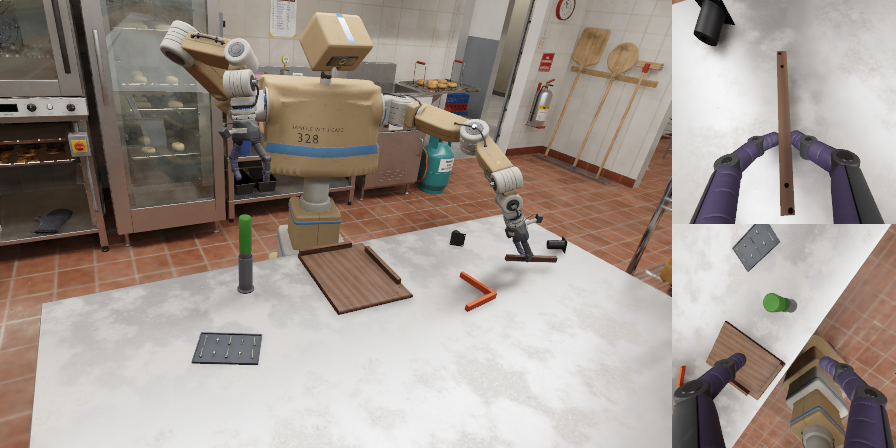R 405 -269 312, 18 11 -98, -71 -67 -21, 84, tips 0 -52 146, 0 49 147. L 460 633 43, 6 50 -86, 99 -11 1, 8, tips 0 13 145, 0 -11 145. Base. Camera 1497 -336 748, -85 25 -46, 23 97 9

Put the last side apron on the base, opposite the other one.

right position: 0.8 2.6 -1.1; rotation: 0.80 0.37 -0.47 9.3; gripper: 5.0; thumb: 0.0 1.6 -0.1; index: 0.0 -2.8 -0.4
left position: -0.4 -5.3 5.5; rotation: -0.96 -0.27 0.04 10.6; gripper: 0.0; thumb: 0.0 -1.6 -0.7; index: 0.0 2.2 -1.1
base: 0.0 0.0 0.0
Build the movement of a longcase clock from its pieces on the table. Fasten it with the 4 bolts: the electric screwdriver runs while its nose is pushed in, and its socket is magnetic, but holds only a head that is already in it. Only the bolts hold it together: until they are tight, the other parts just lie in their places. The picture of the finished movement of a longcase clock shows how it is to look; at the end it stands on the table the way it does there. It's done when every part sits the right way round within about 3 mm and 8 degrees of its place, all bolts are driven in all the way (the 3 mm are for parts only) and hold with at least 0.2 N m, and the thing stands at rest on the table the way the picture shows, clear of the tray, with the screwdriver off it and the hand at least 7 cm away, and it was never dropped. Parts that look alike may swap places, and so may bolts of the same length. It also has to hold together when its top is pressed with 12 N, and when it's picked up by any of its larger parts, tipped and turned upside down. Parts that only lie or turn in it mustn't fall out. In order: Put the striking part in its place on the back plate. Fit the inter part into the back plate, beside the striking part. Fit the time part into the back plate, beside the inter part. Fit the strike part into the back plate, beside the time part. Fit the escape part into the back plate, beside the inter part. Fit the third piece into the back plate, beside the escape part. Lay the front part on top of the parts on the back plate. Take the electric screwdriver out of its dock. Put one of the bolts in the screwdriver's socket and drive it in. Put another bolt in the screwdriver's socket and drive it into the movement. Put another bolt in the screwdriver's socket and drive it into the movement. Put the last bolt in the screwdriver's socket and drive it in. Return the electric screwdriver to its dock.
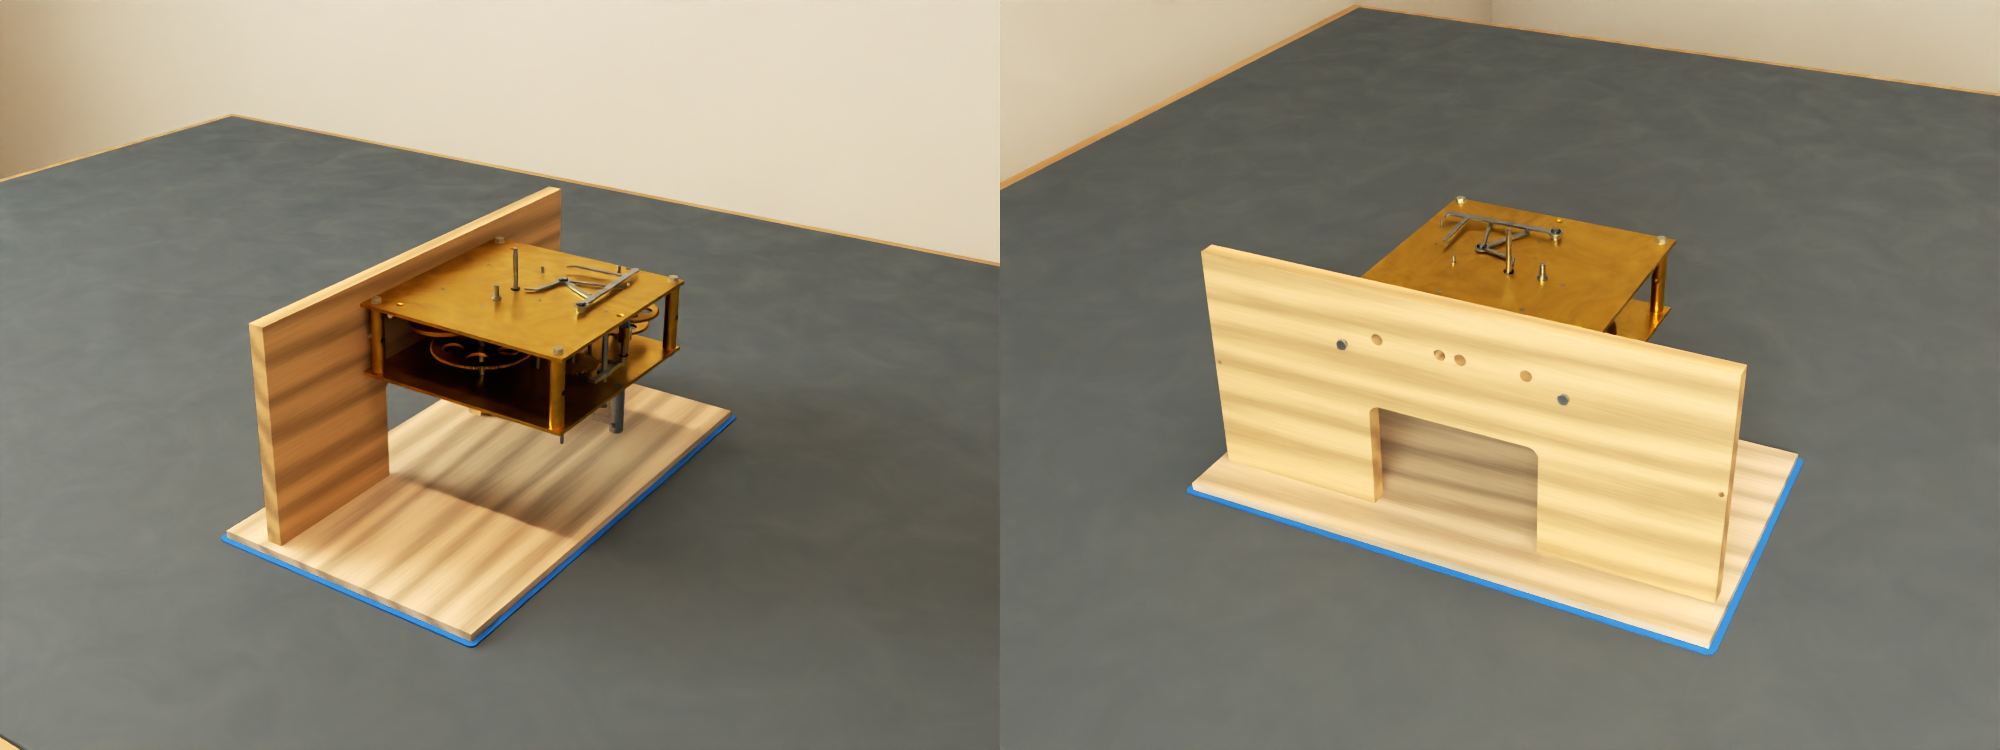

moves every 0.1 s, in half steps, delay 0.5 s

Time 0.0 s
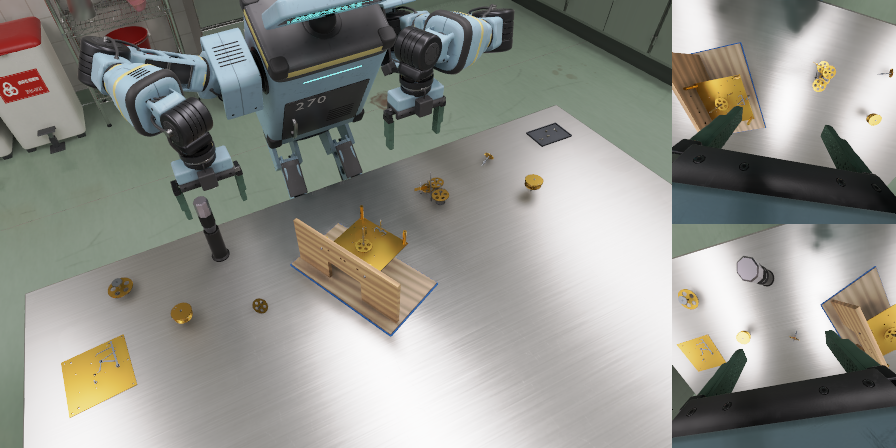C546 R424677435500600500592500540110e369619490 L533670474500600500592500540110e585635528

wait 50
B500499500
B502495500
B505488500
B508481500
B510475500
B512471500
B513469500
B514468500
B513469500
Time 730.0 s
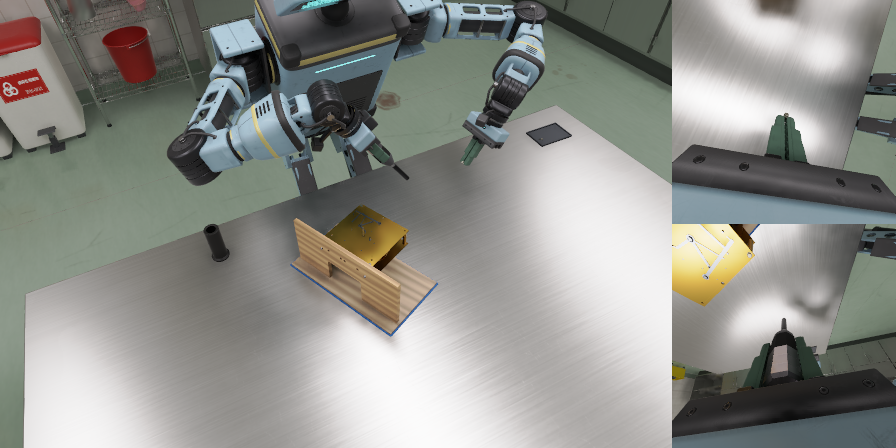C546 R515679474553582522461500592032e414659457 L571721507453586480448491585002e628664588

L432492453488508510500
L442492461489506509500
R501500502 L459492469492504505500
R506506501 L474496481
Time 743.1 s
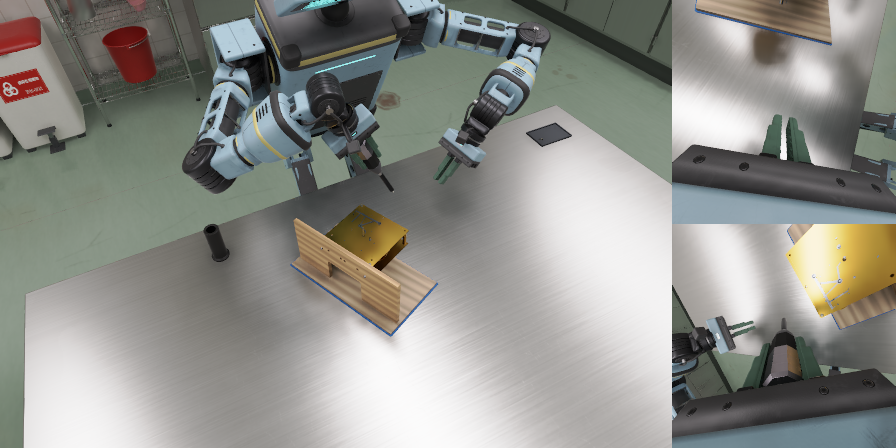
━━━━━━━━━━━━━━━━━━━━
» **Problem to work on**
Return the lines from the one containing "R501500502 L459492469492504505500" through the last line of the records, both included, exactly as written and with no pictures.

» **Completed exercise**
R501500502 L459492469492504505500
R506506501 L474496481
Time 743.1 s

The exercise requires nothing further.